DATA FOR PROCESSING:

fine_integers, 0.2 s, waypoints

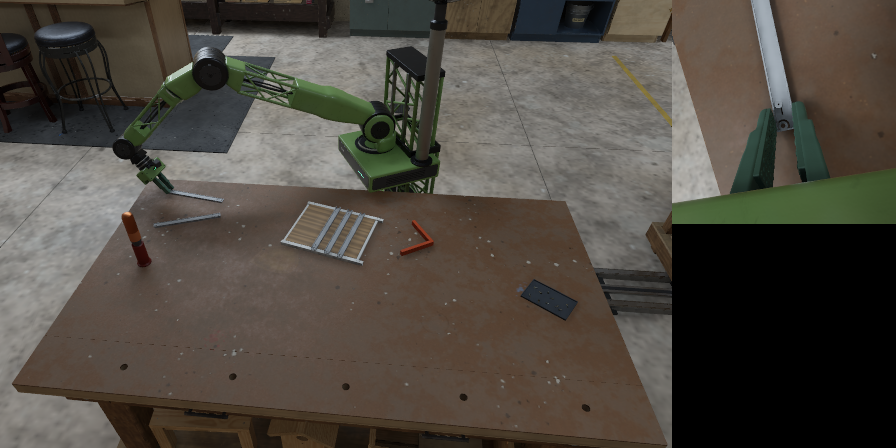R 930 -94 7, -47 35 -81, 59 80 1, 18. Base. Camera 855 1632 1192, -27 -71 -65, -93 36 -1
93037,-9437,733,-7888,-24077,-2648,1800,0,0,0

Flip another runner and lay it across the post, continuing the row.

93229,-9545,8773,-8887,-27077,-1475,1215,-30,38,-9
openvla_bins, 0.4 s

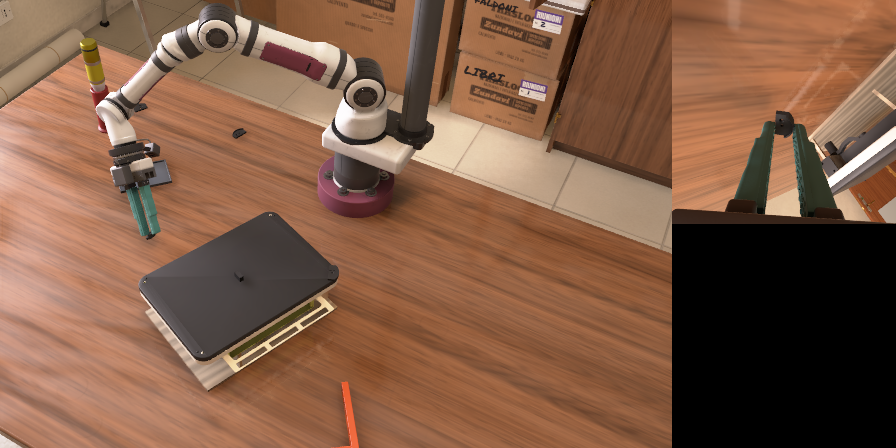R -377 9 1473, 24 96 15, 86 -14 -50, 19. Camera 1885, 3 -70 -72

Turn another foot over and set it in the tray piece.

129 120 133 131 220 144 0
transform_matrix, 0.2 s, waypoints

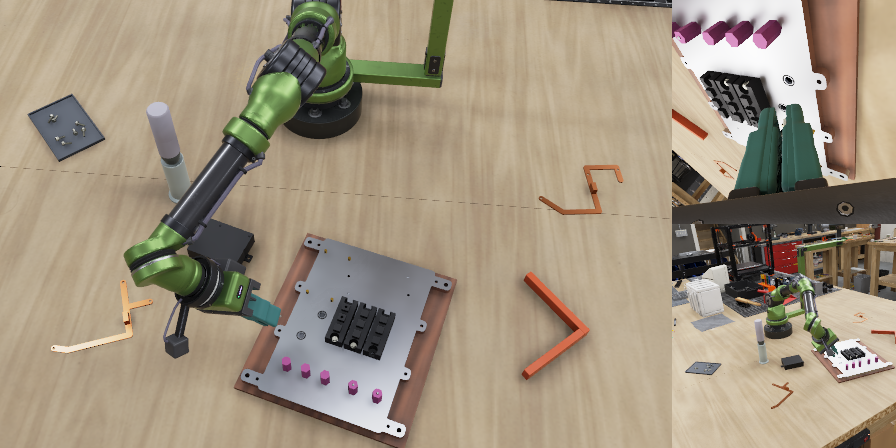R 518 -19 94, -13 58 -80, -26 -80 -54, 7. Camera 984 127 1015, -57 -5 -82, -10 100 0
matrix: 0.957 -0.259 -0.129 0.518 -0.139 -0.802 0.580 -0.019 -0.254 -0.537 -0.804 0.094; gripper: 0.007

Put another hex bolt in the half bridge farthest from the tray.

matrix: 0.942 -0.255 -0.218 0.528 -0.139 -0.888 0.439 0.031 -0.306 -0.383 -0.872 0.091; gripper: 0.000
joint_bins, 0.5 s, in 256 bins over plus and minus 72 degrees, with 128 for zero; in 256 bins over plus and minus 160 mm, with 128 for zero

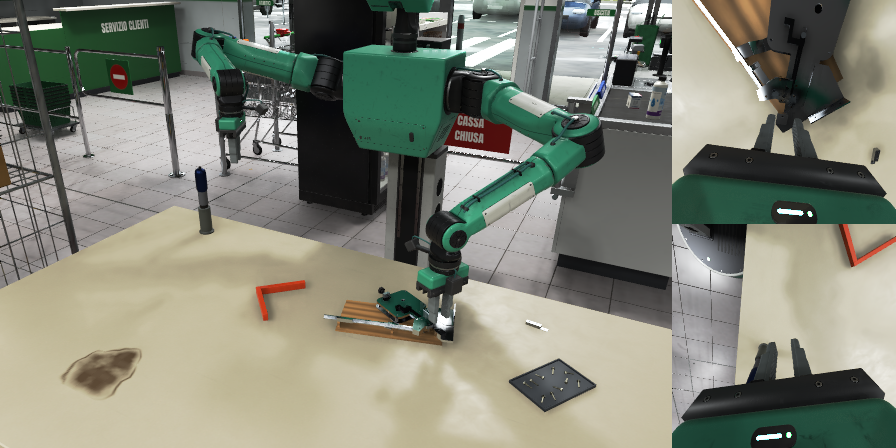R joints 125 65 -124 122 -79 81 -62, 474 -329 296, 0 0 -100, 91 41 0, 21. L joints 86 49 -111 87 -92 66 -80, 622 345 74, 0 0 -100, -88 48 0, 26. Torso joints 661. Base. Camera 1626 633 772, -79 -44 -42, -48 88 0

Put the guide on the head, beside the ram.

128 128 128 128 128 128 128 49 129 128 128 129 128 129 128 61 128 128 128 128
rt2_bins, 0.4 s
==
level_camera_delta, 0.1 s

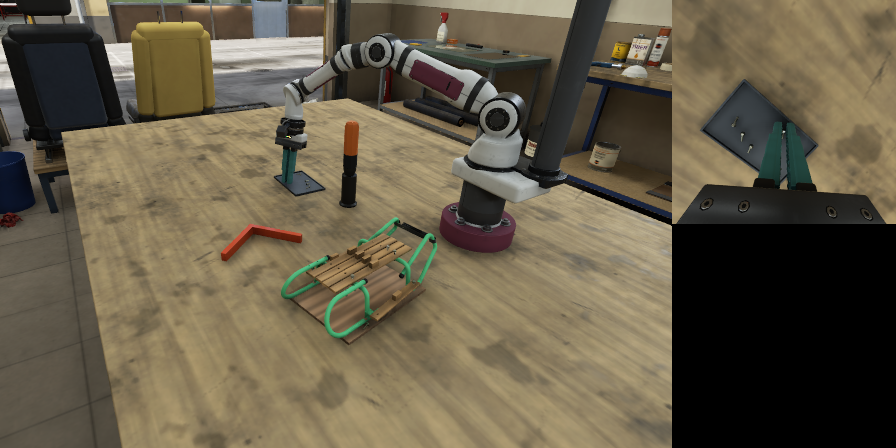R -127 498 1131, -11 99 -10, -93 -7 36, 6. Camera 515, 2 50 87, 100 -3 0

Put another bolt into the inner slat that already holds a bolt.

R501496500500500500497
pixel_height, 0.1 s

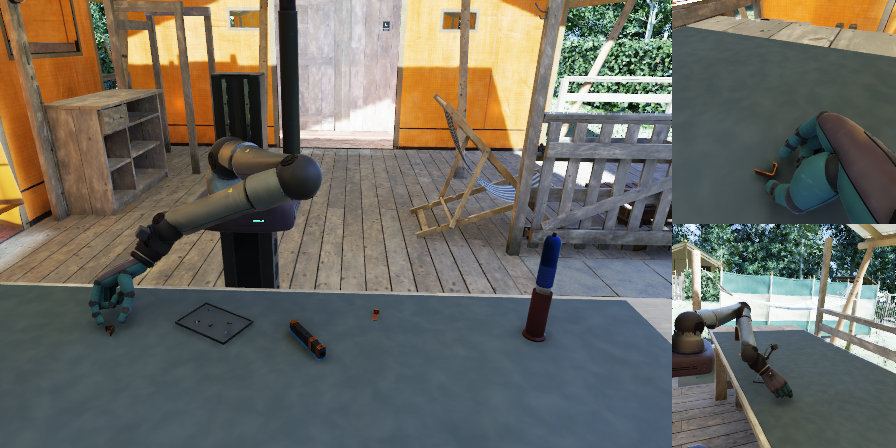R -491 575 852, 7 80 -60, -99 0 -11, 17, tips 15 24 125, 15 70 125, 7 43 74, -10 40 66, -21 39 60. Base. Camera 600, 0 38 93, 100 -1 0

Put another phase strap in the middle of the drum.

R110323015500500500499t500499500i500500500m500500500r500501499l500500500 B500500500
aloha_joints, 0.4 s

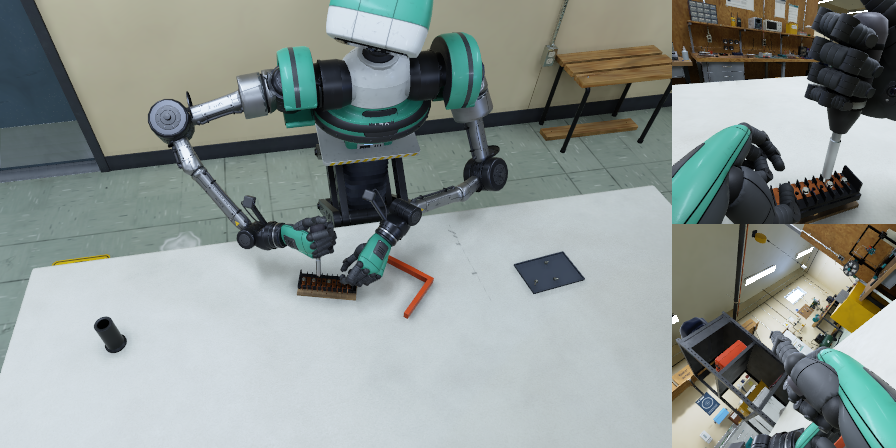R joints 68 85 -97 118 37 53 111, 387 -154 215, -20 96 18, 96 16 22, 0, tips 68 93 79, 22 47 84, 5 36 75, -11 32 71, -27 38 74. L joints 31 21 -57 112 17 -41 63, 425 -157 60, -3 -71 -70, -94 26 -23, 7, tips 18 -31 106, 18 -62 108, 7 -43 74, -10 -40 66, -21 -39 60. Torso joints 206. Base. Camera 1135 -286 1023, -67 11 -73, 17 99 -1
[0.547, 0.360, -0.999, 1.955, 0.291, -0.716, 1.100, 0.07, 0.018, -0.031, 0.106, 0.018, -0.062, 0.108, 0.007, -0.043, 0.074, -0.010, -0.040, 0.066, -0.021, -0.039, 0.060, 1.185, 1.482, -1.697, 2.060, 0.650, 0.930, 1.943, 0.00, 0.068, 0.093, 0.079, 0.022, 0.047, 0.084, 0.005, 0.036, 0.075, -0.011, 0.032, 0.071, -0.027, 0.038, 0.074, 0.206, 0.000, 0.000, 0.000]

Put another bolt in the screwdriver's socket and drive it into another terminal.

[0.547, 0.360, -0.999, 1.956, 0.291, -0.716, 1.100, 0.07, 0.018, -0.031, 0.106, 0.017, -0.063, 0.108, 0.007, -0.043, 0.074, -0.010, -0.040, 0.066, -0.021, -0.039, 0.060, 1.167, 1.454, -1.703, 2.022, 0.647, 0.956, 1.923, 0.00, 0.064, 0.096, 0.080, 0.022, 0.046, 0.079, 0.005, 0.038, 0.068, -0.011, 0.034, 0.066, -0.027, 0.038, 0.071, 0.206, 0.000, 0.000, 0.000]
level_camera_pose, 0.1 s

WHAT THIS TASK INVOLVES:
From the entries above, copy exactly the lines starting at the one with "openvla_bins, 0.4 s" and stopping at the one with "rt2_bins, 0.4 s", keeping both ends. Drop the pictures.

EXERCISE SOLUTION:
openvla_bins, 0.4 s

R -377 9 1473, 24 96 15, 86 -14 -50, 19. Camera 1885, 3 -70 -72

Turn another foot over and set it in the tray piece.

129 120 133 131 220 144 0
transform_matrix, 0.2 s, waypoints

R 518 -19 94, -13 58 -80, -26 -80 -54, 7. Camera 984 127 1015, -57 -5 -82, -10 100 0
matrix: 0.957 -0.259 -0.129 0.518 -0.139 -0.802 0.580 -0.019 -0.254 -0.537 -0.804 0.094; gripper: 0.007

Put another hex bolt in the half bridge farthest from the tray.

matrix: 0.942 -0.255 -0.218 0.528 -0.139 -0.888 0.439 0.031 -0.306 -0.383 -0.872 0.091; gripper: 0.000
joint_bins, 0.5 s, in 256 bins over plus and minus 72 degrees, with 128 for zero; in 256 bins over plus and minus 160 mm, with 128 for zero

R joints 125 65 -124 122 -79 81 -62, 474 -329 296, 0 0 -100, 91 41 0, 21. L joints 86 49 -111 87 -92 66 -80, 622 345 74, 0 0 -100, -88 48 0, 26. Torso joints 661. Base. Camera 1626 633 772, -79 -44 -42, -48 88 0

Put the guide on the head, beside the ram.

128 128 128 128 128 128 128 49 129 128 128 129 128 129 128 61 128 128 128 128
rt2_bins, 0.4 s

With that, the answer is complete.